What is limitation of liability and why is it important?
Limitation of liability is an essential part of any working agreement between a consultant and their client. This guide for self-employed people gives you all the necessary information so you can mitigate the risks and ensure your business is covered.
What is a Limitation of Liability clause?
A limitation of liability clause forms part of a contract between a consultant and client that helps protect the contractor in the event of a dispute over agreed-upon work. It limits the amount a contractor can be held liable for, protecting them from excessive losses in the event of legal action.
Limitation of liability
If you are self-employed, much of your income may depend on building relationships with different clients. If that’s the case it is important to understand the ins and outs of the limitation of liability clause, and the extent to which it would protect your services. There are several types of legal liability to be aware of. These include:
- Breach of contract – one contracted party does not deliver on their contractual obligation
- Negligence – a failure to meet reasonable duty of care causes harm to somebody else
- Misrepresentation – false claims about goods or services result in the termination of a contract
- Infringement of intellectual property rights – one party infringes the other’s copyright, design rights, patent or trademark.
It’s important to understand the typical limitation of liability clauses and pay particular attention to them when agreeing contracts, ensuring they are clearly drafted and reasonable to adhere to - as failure to do so could leave you out of pocket.
Why is limitation of liability important?
It is crucial to be aware of the limitation of liability clause and understand its nuances, as without it contractors and freelancers could be considered financially liable for all kinds of occurrences.
Any standard working agreement should always incorporate this clause, to limit your business’s risk of financial loss through damages.
One thing to check is that your total damage liability is capped. It’s a good idea to ensure that you are only liable (to a limit) for direct damages, and not for any consequential or incidental damages which might occur.
Protecting your business
Before entering into any contract it is essential to assess your needs, by considering the answers to a few important questions, such as:
- How likely would a breach of contract be?
- What would it cost me?
- Can I afford this?
- What risks are associated with this industry or contract?
Once you have a good understanding of the above questions, and have assessed the risks, you will need to draft the limitation of loss clause very clearly so there is no ambiguity.
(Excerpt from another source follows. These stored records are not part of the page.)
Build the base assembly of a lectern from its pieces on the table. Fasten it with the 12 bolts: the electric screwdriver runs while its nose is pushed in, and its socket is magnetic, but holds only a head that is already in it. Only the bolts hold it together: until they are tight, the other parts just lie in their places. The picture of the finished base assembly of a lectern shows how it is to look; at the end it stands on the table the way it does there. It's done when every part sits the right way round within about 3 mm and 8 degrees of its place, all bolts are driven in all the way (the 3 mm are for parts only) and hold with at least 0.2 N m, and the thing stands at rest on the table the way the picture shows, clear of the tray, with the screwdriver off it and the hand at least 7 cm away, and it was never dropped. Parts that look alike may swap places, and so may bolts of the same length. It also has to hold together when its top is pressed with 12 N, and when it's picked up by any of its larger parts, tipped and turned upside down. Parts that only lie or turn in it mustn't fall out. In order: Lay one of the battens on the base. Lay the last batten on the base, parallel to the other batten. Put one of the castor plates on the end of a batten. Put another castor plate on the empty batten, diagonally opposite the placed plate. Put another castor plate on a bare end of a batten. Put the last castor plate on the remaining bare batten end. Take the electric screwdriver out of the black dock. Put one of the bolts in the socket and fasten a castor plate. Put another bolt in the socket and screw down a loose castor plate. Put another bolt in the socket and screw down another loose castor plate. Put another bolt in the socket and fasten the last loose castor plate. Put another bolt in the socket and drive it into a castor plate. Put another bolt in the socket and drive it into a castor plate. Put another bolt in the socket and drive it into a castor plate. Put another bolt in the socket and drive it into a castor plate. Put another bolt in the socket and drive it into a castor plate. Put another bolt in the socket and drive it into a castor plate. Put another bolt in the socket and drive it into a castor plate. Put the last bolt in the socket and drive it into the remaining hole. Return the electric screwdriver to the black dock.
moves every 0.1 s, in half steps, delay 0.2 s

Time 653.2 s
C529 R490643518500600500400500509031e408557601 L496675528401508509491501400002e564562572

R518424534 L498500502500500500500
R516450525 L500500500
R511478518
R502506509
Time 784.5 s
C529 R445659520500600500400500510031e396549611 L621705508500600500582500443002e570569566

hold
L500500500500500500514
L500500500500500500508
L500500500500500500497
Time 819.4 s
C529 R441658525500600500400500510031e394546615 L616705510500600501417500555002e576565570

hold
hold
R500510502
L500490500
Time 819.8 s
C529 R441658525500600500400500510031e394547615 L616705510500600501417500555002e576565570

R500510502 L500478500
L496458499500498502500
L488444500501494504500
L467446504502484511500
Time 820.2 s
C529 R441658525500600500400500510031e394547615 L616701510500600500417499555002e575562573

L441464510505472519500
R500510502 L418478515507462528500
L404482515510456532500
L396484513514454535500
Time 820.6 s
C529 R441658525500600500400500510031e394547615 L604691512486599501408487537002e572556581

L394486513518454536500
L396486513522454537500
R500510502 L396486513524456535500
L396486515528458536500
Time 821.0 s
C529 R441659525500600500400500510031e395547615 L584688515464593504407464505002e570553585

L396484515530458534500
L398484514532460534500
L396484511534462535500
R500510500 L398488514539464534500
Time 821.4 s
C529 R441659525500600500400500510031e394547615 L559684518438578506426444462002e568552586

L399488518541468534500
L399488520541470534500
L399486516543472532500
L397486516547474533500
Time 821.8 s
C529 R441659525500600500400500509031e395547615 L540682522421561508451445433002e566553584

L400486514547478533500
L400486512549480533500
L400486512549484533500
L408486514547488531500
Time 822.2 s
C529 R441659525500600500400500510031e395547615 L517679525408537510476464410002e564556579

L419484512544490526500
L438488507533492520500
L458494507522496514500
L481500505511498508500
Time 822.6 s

It needs to address:
- The losses you are prepared to compensate without limit – these might include death, personal injury, or fraud
- The losses each party wishes to cap – this could include what the losses are and what the cap will be.
- The losses excluded – these outline the losses each party is not prepared to accept liability for. Bear in mind that personal injury and death can never be included here, and any clause that tries to include these will not be enforceable by law.
As the wording of any limitation of liability clause is crucial, we suggest contacting a legal professional to draft it for you, so you can be confident it is legally binding and accurate
It’s important to make sure you address limitation of liability clauses as part of the contract for services between you and your end client, and you may wish to consider insurance cover (such as professional indemnity insurance) if you provide:
- an advisory service (eg. marketing or business consultancy)
- design work (eg. graphic designer)
- any form of consultancy or contracting
Leaving it to chance could cost you dearly.